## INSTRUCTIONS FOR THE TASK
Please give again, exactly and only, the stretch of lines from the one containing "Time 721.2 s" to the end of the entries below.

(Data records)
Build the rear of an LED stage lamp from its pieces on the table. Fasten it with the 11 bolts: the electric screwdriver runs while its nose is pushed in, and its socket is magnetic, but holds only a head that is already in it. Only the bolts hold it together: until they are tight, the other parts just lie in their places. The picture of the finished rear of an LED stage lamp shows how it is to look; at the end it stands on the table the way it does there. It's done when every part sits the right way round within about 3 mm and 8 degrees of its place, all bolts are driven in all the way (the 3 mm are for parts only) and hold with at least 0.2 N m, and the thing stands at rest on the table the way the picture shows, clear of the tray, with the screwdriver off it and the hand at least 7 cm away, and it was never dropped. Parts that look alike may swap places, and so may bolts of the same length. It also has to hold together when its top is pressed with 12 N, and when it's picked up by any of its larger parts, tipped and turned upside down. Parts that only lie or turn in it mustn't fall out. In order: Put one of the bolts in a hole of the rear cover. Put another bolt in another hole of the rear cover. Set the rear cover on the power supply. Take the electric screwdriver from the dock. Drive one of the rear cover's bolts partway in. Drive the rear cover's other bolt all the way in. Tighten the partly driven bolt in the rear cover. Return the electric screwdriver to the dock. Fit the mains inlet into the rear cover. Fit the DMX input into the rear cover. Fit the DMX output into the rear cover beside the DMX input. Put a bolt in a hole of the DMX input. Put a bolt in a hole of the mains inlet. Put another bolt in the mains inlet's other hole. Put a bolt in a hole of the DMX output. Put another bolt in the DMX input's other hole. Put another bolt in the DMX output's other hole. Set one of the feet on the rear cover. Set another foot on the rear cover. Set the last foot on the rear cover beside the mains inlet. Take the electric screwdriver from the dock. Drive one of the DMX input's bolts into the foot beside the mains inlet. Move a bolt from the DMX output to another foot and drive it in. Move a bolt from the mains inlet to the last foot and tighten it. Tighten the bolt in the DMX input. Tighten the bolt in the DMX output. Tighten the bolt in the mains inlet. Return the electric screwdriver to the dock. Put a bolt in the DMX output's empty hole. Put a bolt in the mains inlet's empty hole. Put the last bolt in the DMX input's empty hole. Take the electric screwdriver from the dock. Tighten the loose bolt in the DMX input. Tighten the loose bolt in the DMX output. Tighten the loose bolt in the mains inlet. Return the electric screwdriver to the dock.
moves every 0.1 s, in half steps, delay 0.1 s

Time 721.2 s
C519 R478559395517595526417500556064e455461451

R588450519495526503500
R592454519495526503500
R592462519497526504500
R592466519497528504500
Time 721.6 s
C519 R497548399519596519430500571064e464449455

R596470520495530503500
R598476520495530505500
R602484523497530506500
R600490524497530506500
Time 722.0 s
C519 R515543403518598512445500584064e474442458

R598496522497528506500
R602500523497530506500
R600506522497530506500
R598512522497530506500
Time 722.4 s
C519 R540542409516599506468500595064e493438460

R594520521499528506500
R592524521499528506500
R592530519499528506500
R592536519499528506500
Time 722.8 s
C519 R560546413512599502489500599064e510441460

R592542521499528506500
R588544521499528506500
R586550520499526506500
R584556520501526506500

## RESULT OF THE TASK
Time 721.2 s
C519 R478559395517595526417500556064e455461451

R588450519495526503500
R592454519495526503500
R592462519497526504500
R592466519497528504500
Time 721.6 s
C519 R497548399519596519430500571064e464449455

R596470520495530503500
R598476520495530505500
R602484523497530506500
R600490524497530506500
Time 722.0 s
C519 R515543403518598512445500584064e474442458

R598496522497528506500
R602500523497530506500
R600506522497530506500
R598512522497530506500
Time 722.4 s
C519 R540542409516599506468500595064e493438460

R594520521499528506500
R592524521499528506500
R592530519499528506500
R592536519499528506500
Time 722.8 s
C519 R560546413512599502489500599064e510441460

R592542521499528506500
R588544521499528506500
R586550520499526506500
R584556520501526506500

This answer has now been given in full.